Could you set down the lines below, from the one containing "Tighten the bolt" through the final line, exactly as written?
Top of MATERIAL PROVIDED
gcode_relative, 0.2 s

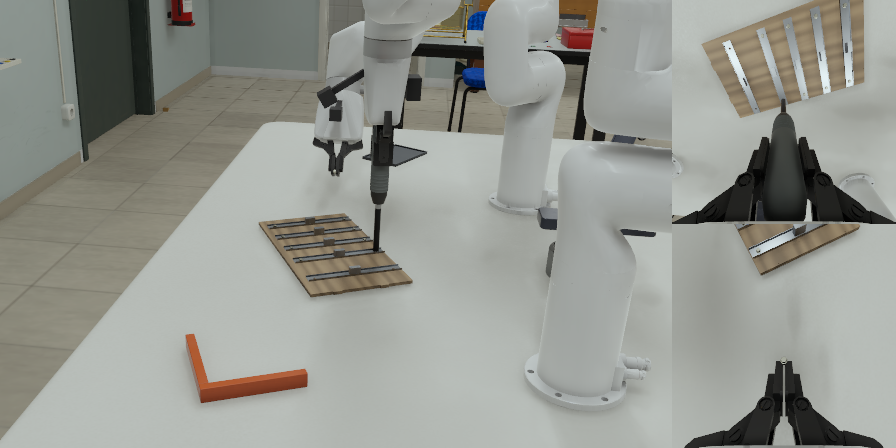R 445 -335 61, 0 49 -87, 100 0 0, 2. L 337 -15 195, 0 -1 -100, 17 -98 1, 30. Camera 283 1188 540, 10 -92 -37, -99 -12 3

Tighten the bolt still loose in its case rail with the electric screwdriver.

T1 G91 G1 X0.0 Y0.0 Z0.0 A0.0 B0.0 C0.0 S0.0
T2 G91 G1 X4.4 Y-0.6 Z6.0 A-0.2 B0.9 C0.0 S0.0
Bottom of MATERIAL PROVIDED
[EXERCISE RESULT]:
Tighten the bolt still loose in its case rail with the electric screwdriver.

T1 G91 G1 X0.0 Y0.0 Z0.0 A0.0 B0.0 C0.0 S0.0
T2 G91 G1 X4.4 Y-0.6 Z6.0 A-0.2 B0.9 C0.0 S0.0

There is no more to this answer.